Google has to start somewhere with custom SoCs, but the company doesn’t seem close to Apple right now. The main difference between the two companies is that Apple has an in-house CPU design team with totally custom silicon that is light years ahead of the ARM competition. Apple got there by buying an entire chip design firm, PA Semi, back in 2008. Apple is also a $2 trillion hardware company and has significantly invested in silicon design because it’s a core part of the company. Google is an advertising company with a hardware division as a small side hobby and has not made an Apple-style investment in silicon. Various Google divisions have developed in-house hardware, but unless we see a VP of Google Silicon and a division-independent chip-design team, any chip expertise is most likely split up across Google divisions, with little cross-communication.
The company most inspired by Apple in terms of investment, and not just branding, is Qualcomm, which recently bought chip design firm Nuvia for $1.4 billion. Nuvia hasn’t shipped a product yet, but the CEO was formerly Apple’s chief CPU architect for nearly a decade and, as the new SVP of Qualcomm Engineering, will hopefully remake the company in Apple’s image.
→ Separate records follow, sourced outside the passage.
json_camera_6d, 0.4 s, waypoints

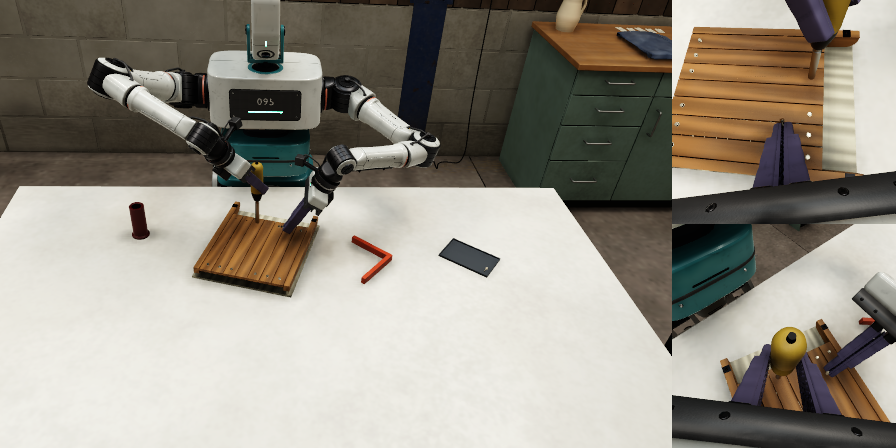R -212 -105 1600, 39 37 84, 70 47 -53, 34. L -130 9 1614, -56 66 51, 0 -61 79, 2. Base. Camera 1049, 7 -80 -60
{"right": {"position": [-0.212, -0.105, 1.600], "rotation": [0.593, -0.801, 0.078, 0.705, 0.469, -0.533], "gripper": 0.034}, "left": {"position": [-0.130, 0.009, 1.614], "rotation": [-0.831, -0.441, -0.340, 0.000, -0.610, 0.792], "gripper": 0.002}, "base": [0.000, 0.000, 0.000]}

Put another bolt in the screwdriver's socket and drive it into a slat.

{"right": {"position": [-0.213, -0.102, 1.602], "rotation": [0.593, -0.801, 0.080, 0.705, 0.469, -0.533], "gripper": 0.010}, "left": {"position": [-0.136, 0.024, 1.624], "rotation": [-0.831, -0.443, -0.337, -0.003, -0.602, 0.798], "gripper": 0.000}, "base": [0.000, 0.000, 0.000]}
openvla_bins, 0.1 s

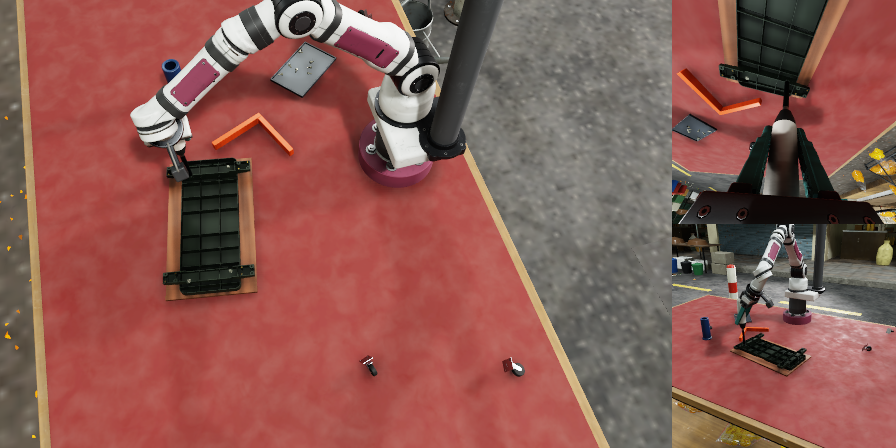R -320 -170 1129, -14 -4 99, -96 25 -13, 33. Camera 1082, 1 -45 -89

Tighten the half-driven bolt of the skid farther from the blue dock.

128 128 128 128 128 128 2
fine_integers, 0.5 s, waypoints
While Samsung, Huawei, and MediaTek all ship off-the-shelf ARM CPUs and therefore are mostly even, Qualcomm has a chance to rise above the fray with better-than-ARM CPU designs. Samsung is trying to differentiate Exynos SoCs by making a GPU deal with AMD, but as with Google, this seems to be more of a grasp at what it can accomplish rather than what’s important, which, first and foremost, is a strong CPU.
We’ll know more about Google’s chip ambitions when the Pixel 6 is announced sometime this year.